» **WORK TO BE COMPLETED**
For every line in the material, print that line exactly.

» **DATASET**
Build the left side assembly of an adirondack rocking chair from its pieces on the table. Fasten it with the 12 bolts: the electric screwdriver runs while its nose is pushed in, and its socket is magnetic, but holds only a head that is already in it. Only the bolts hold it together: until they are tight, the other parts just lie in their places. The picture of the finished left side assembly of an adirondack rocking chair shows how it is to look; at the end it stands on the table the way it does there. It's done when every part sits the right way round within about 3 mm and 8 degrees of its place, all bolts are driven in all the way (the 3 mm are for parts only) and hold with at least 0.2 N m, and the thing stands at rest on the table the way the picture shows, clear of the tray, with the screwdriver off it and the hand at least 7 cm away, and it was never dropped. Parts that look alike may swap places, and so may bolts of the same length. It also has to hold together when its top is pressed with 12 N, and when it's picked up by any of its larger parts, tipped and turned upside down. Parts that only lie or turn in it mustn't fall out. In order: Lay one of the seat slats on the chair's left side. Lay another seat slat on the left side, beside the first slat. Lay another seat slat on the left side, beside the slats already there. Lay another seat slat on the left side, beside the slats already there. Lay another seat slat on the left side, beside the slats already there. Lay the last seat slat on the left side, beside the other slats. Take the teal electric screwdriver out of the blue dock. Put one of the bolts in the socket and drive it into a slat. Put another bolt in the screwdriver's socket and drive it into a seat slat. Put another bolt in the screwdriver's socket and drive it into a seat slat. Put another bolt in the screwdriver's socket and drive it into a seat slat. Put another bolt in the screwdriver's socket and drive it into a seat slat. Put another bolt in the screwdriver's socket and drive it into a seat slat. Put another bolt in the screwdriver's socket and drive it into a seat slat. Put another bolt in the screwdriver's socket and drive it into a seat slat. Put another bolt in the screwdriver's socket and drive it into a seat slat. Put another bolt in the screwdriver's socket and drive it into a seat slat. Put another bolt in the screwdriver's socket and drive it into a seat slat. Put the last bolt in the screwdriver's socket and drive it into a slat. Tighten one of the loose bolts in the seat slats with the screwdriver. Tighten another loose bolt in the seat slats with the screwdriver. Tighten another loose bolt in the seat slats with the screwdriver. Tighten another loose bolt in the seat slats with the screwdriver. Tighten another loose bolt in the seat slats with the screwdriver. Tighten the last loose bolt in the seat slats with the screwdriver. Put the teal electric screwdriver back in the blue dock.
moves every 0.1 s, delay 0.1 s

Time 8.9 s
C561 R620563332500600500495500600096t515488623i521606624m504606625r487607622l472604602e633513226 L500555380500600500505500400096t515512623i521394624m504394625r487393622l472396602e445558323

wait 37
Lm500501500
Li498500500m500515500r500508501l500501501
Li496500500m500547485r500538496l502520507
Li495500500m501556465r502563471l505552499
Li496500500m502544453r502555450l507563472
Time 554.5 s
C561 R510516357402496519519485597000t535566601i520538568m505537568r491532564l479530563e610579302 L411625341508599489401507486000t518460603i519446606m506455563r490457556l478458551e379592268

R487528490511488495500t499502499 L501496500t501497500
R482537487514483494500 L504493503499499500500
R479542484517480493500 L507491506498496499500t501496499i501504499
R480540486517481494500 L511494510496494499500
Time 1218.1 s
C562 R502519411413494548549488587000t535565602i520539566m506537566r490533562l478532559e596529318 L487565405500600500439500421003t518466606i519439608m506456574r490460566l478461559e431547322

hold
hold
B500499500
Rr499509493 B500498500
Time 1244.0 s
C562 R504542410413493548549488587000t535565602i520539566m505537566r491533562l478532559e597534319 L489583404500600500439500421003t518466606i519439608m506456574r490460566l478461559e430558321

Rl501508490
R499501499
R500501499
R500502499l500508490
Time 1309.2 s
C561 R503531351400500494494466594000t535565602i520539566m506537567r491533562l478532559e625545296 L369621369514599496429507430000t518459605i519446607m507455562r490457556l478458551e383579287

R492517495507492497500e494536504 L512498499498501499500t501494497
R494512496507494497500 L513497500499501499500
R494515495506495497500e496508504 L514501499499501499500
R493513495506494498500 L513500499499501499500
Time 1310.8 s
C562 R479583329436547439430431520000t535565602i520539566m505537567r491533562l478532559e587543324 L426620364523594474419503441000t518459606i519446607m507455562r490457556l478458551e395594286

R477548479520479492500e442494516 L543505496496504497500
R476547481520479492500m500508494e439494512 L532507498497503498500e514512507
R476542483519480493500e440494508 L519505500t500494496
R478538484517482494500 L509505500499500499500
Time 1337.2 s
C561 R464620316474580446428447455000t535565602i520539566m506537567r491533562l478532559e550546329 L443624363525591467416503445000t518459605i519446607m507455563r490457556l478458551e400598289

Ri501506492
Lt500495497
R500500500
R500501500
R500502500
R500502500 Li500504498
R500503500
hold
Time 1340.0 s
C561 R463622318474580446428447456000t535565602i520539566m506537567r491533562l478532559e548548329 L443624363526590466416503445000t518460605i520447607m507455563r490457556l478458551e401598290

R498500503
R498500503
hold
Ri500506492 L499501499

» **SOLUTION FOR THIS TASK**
Build the left side assembly of an adirondack rocking chair from its pieces on the table. Fasten it with the 12 bolts: the electric screwdriver runs while its nose is pushed in, and its socket is magnetic, but holds only a head that is already in it. Only the bolts hold it together: until they are tight, the other parts just lie in their places. The picture of the finished left side assembly of an adirondack rocking chair shows how it is to look; at the end it stands on the table the way it does there. It's done when every part sits the right way round within about 3 mm and 8 degrees of its place, all bolts are driven in all the way (the 3 mm are for parts only) and hold with at least 0.2 N m, and the thing stands at rest on the table the way the picture shows, clear of the tray, with the screwdriver off it and the hand at least 7 cm away, and it was never dropped. Parts that look alike may swap places, and so may bolts of the same length. It also has to hold together when its top is pressed with 12 N, and when it's picked up by any of its larger parts, tipped and turned upside down. Parts that only lie or turn in it mustn't fall out. In order: Lay one of the seat slats on the chair's left side. Lay another seat slat on the left side, beside the first slat. Lay another seat slat on the left side, beside the slats already there. Lay another seat slat on the left side, beside the slats already there. Lay another seat slat on the left side, beside the slats already there. Lay the last seat slat on the left side, beside the other slats. Take the teal electric screwdriver out of the blue dock. Put one of the bolts in the socket and drive it into a slat. Put another bolt in the screwdriver's socket and drive it into a seat slat. Put another bolt in the screwdriver's socket and drive it into a seat slat. Put another bolt in the screwdriver's socket and drive it into a seat slat. Put another bolt in the screwdriver's socket and drive it into a seat slat. Put another bolt in the screwdriver's socket and drive it into a seat slat. Put another bolt in the screwdriver's socket and drive it into a seat slat. Put another bolt in the screwdriver's socket and drive it into a seat slat. Put another bolt in the screwdriver's socket and drive it into a seat slat. Put another bolt in the screwdriver's socket and drive it into a seat slat. Put another bolt in the screwdriver's socket and drive it into a seat slat. Put the last bolt in the screwdriver's socket and drive it into a slat. Tighten one of the loose bolts in the seat slats with the screwdriver. Tighten another loose bolt in the seat slats with the screwdriver. Tighten another loose bolt in the seat slats with the screwdriver. Tighten another loose bolt in the seat slats with the screwdriver. Tighten another loose bolt in the seat slats with the screwdriver. Tighten the last loose bolt in the seat slats with the screwdriver. Put the teal electric screwdriver back in the blue dock.
moves every 0.1 s, delay 0.1 s

Time 8.9 s
C561 R620563332500600500495500600096t515488623i521606624m504606625r487607622l472604602e633513226 L500555380500600500505500400096t515512623i521394624m504394625r487393622l472396602e445558323

wait 37
Lm500501500
Li498500500m500515500r500508501l500501501
Li496500500m500547485r500538496l502520507
Li495500500m501556465r502563471l505552499
Li496500500m502544453r502555450l507563472
Time 554.5 s
C561 R510516357402496519519485597000t535566601i520538568m505537568r491532564l479530563e610579302 L411625341508599489401507486000t518460603i519446606m506455563r490457556l478458551e379592268

R487528490511488495500t499502499 L501496500t501497500
R482537487514483494500 L504493503499499500500
R479542484517480493500 L507491506498496499500t501496499i501504499
R480540486517481494500 L511494510496494499500
Time 1218.1 s
C562 R502519411413494548549488587000t535565602i520539566m506537566r490533562l478532559e596529318 L487565405500600500439500421003t518466606i519439608m506456574r490460566l478461559e431547322

hold
hold
B500499500
Rr499509493 B500498500
Time 1244.0 s
C562 R504542410413493548549488587000t535565602i520539566m505537566r491533562l478532559e597534319 L489583404500600500439500421003t518466606i519439608m506456574r490460566l478461559e430558321

Rl501508490
R499501499
R500501499
R500502499l500508490
Time 1309.2 s
C561 R503531351400500494494466594000t535565602i520539566m506537567r491533562l478532559e625545296 L369621369514599496429507430000t518459605i519446607m507455562r490457556l478458551e383579287

R492517495507492497500e494536504 L512498499498501499500t501494497
R494512496507494497500 L513497500499501499500
R494515495506495497500e496508504 L514501499499501499500
R493513495506494498500 L513500499499501499500
Time 1310.8 s
C562 R479583329436547439430431520000t535565602i520539566m505537567r491533562l478532559e587543324 L426620364523594474419503441000t518459606i519446607m507455562r490457556l478458551e395594286

R477548479520479492500e442494516 L543505496496504497500
R476547481520479492500m500508494e439494512 L532507498497503498500e514512507
R476542483519480493500e440494508 L519505500t500494496
R478538484517482494500 L509505500499500499500
Time 1337.2 s
C561 R464620316474580446428447455000t535565602i520539566m506537567r491533562l478532559e550546329 L443624363525591467416503445000t518459605i519446607m507455563r490457556l478458551e400598289

Ri501506492
Lt500495497
R500500500
R500501500
R500502500
R500502500 Li500504498
R500503500
hold
Time 1340.0 s
C561 R463622318474580446428447456000t535565602i520539566m506537567r491533562l478532559e548548329 L443624363526590466416503445000t518460605i520447607m507455563r490457556l478458551e401598290

R498500503
R498500503
hold
Ri500506492 L499501499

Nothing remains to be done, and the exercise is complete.